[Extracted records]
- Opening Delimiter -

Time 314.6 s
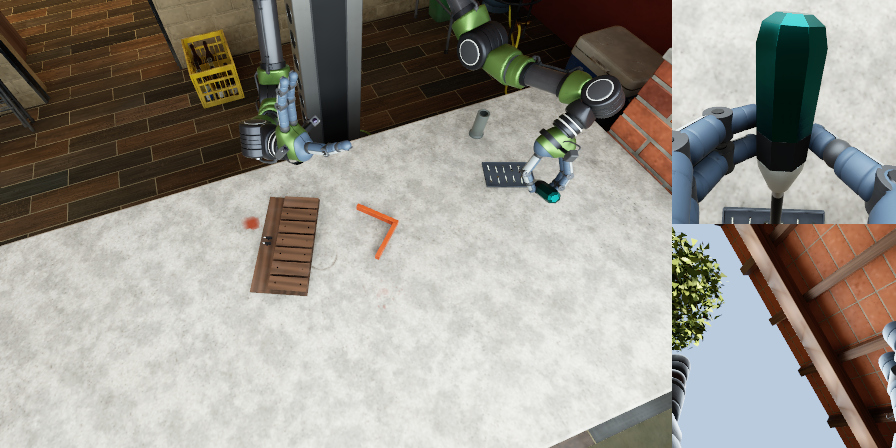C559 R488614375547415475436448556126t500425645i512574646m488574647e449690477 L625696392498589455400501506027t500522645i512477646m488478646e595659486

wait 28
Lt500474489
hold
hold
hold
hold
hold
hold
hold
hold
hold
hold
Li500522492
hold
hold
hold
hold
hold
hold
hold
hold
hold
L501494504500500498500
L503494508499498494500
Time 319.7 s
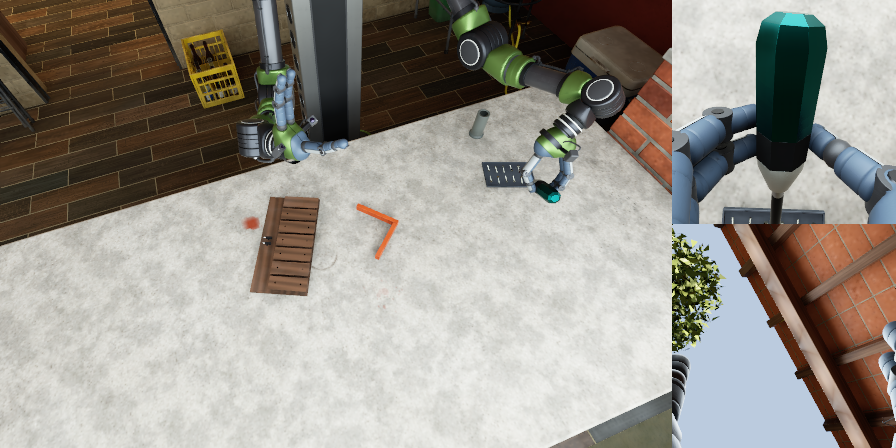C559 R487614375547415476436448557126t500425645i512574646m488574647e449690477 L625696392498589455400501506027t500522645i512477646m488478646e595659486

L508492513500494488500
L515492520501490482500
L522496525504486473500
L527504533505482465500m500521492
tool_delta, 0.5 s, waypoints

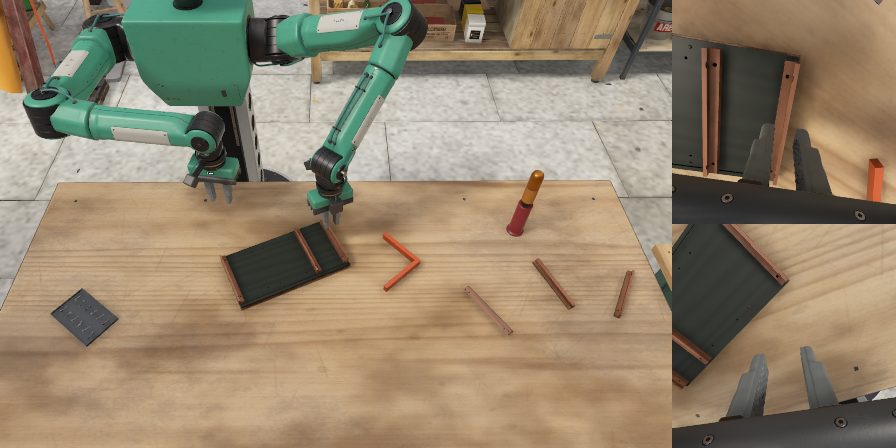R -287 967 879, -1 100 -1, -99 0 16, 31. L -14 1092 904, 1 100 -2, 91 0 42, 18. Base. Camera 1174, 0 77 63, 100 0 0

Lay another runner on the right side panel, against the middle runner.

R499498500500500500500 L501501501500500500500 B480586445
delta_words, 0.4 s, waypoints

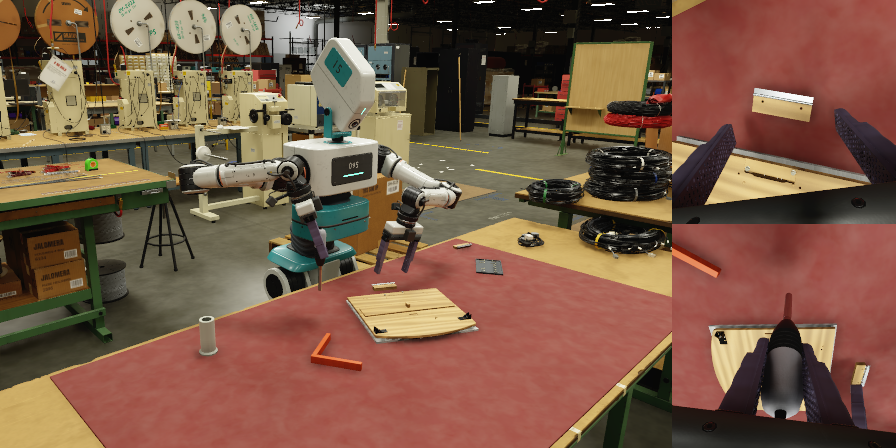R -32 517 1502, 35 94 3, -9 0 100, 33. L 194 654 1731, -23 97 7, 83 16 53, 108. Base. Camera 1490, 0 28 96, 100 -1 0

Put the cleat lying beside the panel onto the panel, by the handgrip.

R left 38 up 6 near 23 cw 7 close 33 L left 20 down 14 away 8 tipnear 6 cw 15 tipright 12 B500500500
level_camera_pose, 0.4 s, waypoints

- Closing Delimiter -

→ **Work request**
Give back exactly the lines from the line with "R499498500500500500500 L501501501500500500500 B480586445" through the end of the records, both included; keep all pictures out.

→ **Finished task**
R499498500500500500500 L501501501500500500500 B480586445
delta_words, 0.4 s, waypoints

R -32 517 1502, 35 94 3, -9 0 100, 33. L 194 654 1731, -23 97 7, 83 16 53, 108. Base. Camera 1490, 0 28 96, 100 -1 0

Put the cleat lying beside the panel onto the panel, by the handgrip.

R left 38 up 6 near 23 cw 7 close 33 L left 20 down 14 away 8 tipnear 6 cw 15 tipright 12 B500500500
level_camera_pose, 0.4 s, waypoints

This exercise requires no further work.